Working journalists highlighted the issue of surveillance which has reached dangerous levels with the acquisition of latest listening and tracking devices by state agencies. Some of our district correspondents suffer a greater degree of surveillance than those in the cities—more direct and crude. They are sometimes told point-blank not to see some people and are called within minutes of their meeting with an opposition politician wanting to know what transpired. Sometimes, sources are called and warned against meeting certain reporters not in the good books of officials.

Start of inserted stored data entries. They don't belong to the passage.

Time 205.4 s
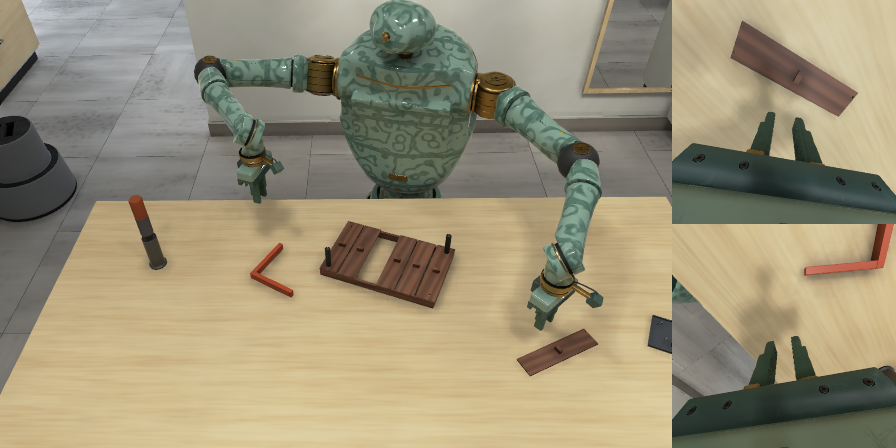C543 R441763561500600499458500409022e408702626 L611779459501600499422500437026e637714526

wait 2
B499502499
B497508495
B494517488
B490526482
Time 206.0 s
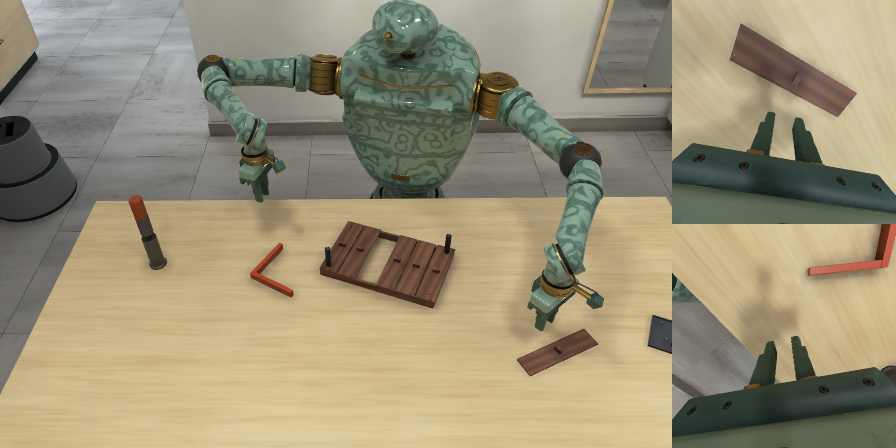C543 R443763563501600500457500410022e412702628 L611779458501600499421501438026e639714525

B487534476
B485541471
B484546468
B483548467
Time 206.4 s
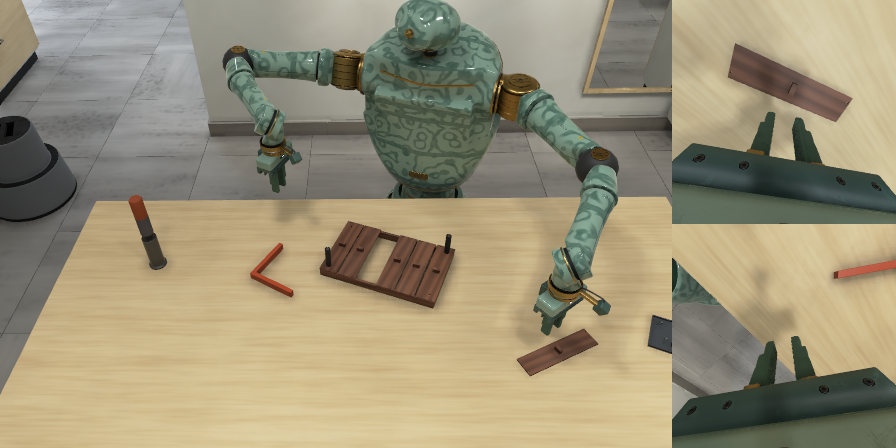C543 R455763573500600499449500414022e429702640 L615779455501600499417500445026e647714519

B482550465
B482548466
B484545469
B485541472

The occasional leaks in the public domain of personal telephone conversations of people that the authorities want to embarrass, or whose reputation they want to damage, prove the wide net of telephone tapping that goes on. During Prothom Alo reporter Rozina Islam’s detention by police, a telephone conversation between one of her female colleagues and the latter’s father became public. It was meant to show Rozina in a bad light, proving that both Rozina and her colleague’s phones were tapped. The question is, how many journalists’ phones are monitored? We assume that many editors’ phones are monitored, too. Is this operation authorised by anyone? If yes, then, by whom? Under what law? By what criteria are those under surveillance chosen? Or is it left to the whims of the officers concerned? What about privacy? What about the misuse of this practice? Is there any accountability? People in power now enjoy the fruits of this. When things turn around, they become its worst victims.
Here is a brief list of laws that directly or indirectly affect journalism: i) The Penal Code 1960 (Section 499—Defamation); ii) The Code of Criminal Procedure 1898 (sections 99, 108, 144); iii) The Official Secrets Act 1923; iv) The Contempt of Court Act 2013; v) The Printing Press and Publication (Declaration and Registration) Act, 1973; vi) The Press Council Act, 1974; vii) The Newspaper Employees (Condition of Service) Act, 1974; viii) Information and Communication Technology Act, 2006; ix) The Digital Security Act, 2018; x) The (Draft) Bangladesh Telecommunication Regulatory Commission (BTRC) Regulation for Digital, Social Media and OTT Platforms, 2021; xi) The (Draft) Over The Top (OTT) Content-Based Service Providing and Operation Policy, 2021 (by ICT Division); and xii) The (Draft) Mass Media Employees (Services Conditions) Act 2022.
The defamation law is not only among the most frequently used but also one that is most abused. The law clearly states that only the person defamed can lodge a case, and that not more than one case can be lodged. In practice, literally anybody can lodge such a case claiming that, “I have been defamed because my leader was defamed”, or some such pleas. The tragedy is that the lower courts accept it, and also in more than one instance. Thus, journalists and/or editors are seen attending court hearings in all parts of the country and seeking bail. Thankfully, instances of defamation cases have reduced. However, only the day before yesterday, Bhorer Kagoj editor and publisher was subjected to a dubious defamation case.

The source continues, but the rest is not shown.